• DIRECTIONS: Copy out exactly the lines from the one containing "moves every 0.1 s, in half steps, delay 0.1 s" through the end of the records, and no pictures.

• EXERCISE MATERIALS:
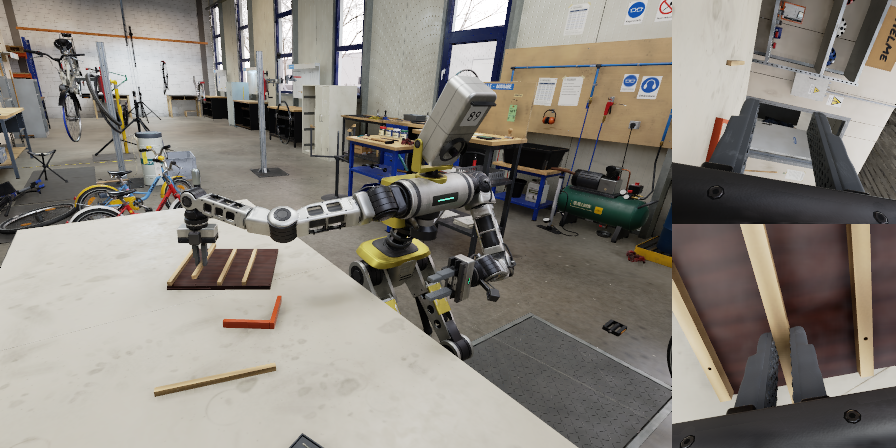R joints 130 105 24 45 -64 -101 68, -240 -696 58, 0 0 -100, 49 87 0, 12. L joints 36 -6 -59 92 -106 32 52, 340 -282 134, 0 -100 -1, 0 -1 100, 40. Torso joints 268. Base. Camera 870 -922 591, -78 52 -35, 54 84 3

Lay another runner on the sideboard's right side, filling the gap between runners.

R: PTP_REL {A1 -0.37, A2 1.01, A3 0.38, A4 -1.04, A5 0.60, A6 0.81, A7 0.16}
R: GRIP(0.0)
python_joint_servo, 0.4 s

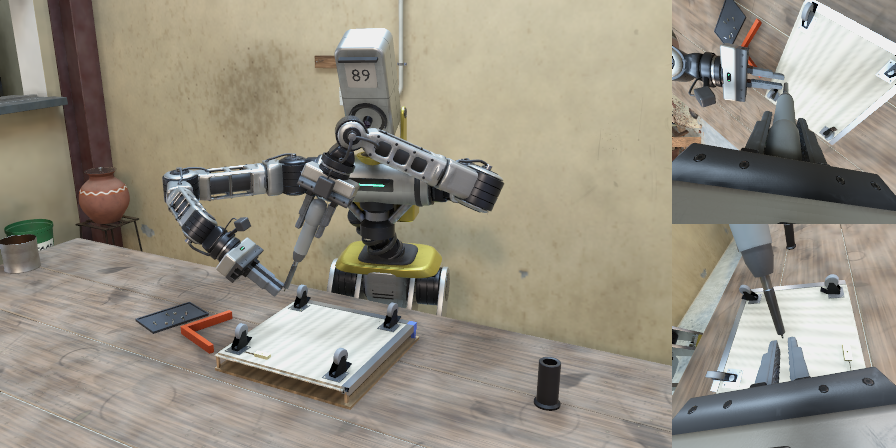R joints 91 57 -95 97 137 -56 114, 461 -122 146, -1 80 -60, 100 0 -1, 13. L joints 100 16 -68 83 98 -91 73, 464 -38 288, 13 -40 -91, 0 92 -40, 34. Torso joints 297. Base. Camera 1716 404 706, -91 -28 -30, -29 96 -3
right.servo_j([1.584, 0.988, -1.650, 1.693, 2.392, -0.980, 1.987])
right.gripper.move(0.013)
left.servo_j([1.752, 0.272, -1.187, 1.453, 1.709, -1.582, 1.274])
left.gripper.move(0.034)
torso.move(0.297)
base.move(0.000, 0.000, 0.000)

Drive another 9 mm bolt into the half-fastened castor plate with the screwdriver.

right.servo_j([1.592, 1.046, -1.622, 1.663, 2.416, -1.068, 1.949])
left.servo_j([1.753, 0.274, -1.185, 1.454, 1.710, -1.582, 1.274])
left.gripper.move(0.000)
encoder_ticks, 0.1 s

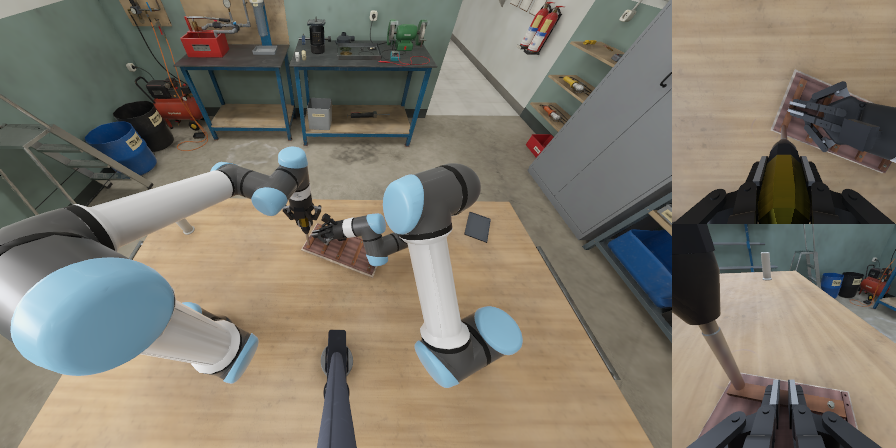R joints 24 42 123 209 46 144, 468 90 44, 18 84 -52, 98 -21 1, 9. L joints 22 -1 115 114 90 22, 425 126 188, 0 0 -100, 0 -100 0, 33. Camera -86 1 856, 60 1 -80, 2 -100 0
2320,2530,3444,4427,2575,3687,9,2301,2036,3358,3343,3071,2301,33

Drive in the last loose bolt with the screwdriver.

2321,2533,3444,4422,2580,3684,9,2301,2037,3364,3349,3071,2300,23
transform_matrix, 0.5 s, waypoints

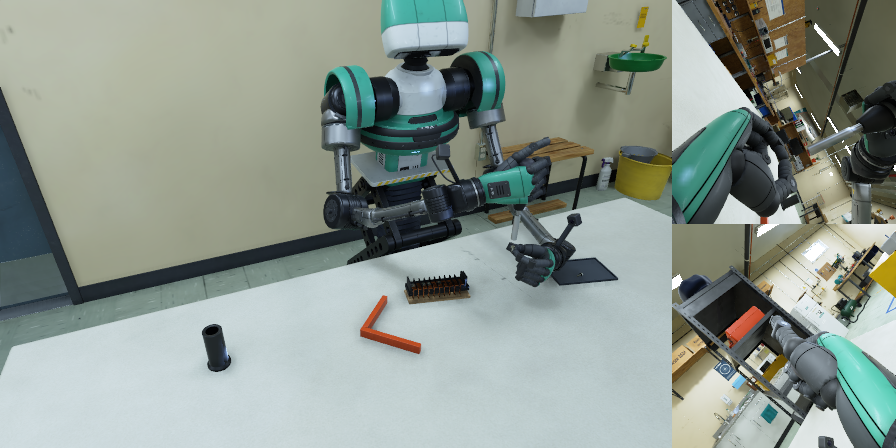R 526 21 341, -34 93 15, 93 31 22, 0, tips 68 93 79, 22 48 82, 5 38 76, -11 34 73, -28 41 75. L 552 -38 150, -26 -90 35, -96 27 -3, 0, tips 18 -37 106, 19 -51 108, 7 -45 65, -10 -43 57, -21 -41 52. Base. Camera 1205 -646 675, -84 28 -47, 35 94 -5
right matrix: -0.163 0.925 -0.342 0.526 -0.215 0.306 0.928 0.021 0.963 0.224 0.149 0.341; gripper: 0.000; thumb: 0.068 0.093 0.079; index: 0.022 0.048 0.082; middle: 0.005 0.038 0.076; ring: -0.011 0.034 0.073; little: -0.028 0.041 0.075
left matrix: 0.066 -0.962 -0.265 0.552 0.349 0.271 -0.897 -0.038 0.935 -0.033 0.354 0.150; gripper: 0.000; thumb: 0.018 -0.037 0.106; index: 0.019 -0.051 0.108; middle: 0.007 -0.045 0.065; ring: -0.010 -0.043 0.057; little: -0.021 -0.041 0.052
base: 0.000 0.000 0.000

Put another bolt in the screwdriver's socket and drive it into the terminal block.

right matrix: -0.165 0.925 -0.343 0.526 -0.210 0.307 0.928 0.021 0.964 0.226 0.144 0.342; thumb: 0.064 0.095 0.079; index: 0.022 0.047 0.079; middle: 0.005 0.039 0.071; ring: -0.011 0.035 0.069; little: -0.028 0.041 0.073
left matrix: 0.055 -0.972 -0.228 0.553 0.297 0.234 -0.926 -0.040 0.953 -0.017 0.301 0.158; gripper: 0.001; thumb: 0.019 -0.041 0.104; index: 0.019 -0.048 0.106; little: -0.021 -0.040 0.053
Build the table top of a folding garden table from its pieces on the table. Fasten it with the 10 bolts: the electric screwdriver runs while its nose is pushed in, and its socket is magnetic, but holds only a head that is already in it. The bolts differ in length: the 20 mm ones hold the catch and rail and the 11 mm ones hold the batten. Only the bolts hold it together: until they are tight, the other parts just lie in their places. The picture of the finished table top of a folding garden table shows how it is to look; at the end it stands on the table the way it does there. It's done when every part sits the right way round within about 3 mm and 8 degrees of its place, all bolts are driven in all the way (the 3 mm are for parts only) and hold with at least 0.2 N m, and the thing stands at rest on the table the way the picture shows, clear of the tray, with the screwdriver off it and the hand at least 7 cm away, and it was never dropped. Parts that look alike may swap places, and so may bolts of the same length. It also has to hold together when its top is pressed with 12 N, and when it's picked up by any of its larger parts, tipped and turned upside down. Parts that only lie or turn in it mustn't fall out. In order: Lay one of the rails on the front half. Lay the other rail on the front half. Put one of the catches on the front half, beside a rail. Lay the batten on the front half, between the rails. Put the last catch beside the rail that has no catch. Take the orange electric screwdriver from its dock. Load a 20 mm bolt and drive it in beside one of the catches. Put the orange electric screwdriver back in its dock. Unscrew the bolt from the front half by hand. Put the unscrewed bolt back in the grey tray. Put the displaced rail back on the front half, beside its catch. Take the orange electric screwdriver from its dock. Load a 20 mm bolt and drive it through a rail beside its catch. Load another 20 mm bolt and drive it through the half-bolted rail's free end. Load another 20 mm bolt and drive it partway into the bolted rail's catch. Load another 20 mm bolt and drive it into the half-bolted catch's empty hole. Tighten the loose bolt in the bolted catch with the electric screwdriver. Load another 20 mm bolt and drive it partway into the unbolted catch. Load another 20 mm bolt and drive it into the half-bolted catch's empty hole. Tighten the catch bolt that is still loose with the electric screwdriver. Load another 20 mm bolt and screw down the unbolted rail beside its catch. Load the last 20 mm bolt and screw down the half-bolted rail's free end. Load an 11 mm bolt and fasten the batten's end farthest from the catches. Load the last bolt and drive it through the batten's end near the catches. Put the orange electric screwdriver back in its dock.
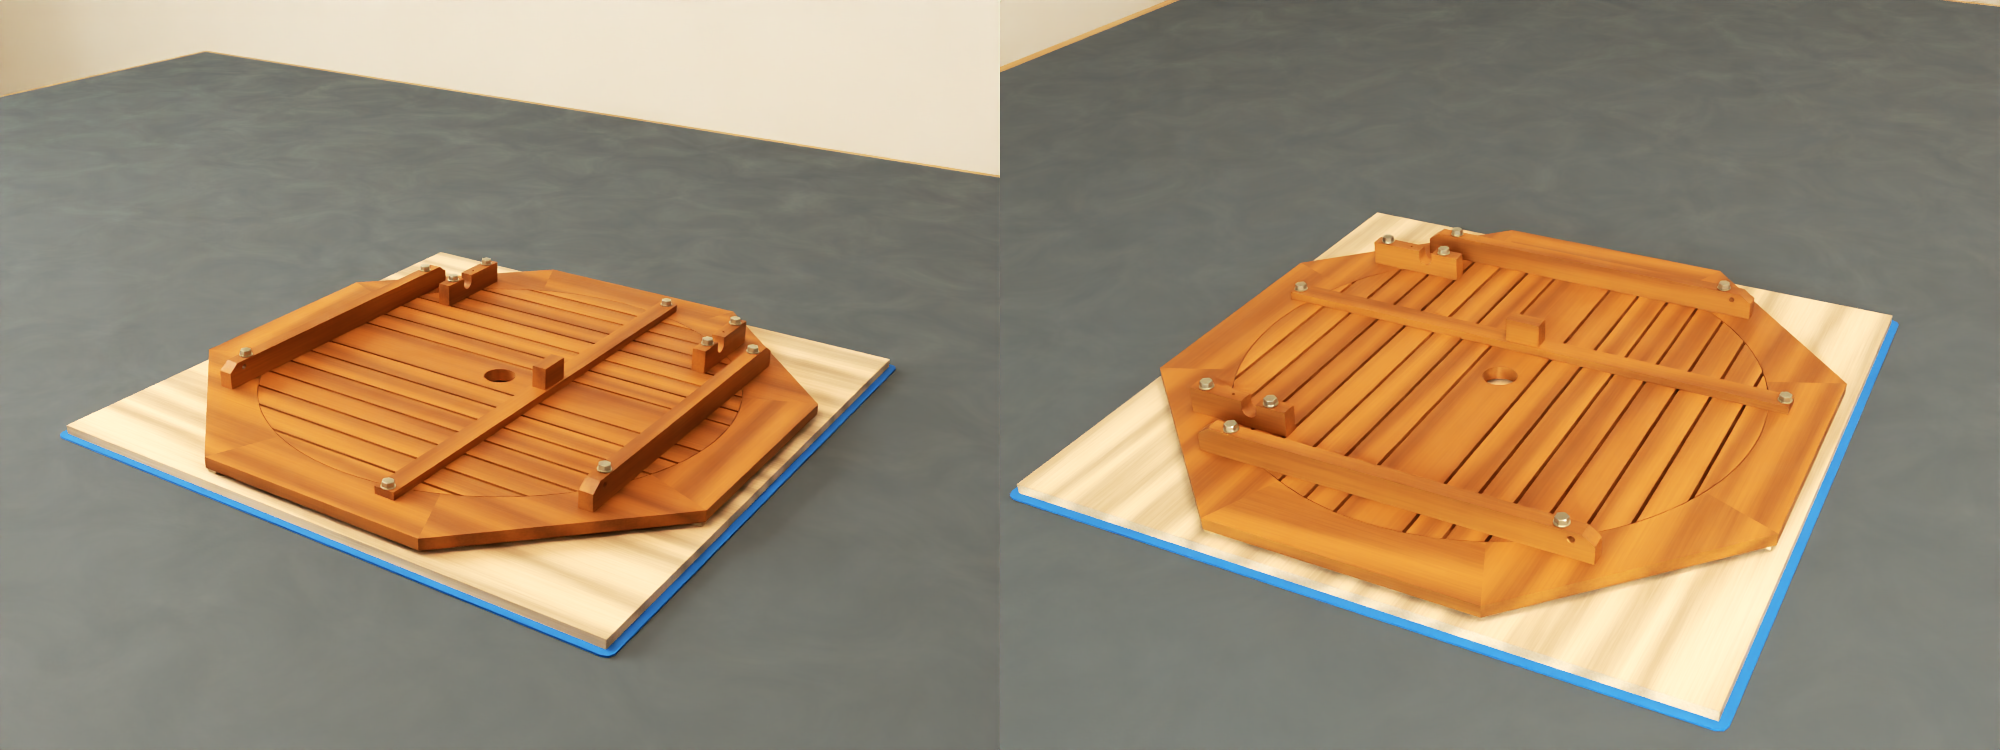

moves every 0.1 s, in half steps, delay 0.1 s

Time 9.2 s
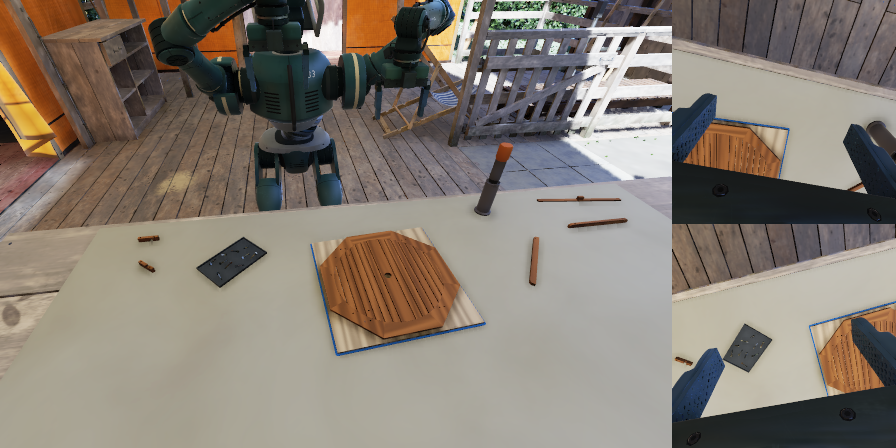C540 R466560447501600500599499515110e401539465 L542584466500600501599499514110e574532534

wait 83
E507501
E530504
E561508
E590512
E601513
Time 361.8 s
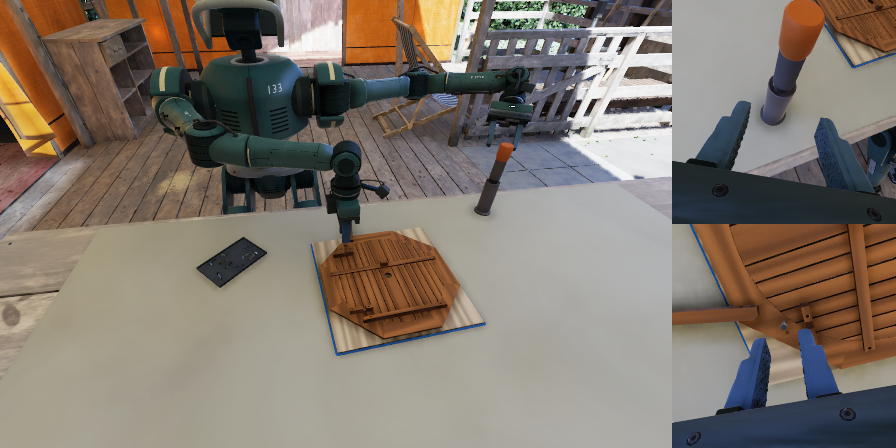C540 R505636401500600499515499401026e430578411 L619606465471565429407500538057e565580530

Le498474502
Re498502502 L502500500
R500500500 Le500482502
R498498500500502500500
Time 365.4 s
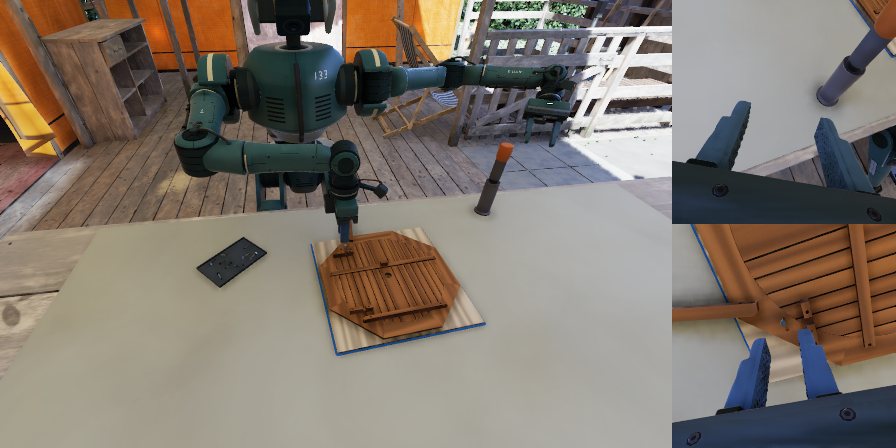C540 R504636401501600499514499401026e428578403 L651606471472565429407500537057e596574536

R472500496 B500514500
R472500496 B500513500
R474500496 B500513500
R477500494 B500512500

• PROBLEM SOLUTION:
moves every 0.1 s, in half steps, delay 0.1 s

Time 9.2 s
C540 R466560447501600500599499515110e401539465 L542584466500600501599499514110e574532534

wait 83
E507501
E530504
E561508
E590512
E601513
Time 361.8 s
C540 R505636401500600499515499401026e430578411 L619606465471565429407500538057e565580530

Le498474502
Re498502502 L502500500
R500500500 Le500482502
R498498500500502500500
Time 365.4 s
C540 R504636401501600499514499401026e428578403 L651606471472565429407500537057e596574536

R472500496 B500514500
R472500496 B500513500
R474500496 B500513500
R477500494 B500512500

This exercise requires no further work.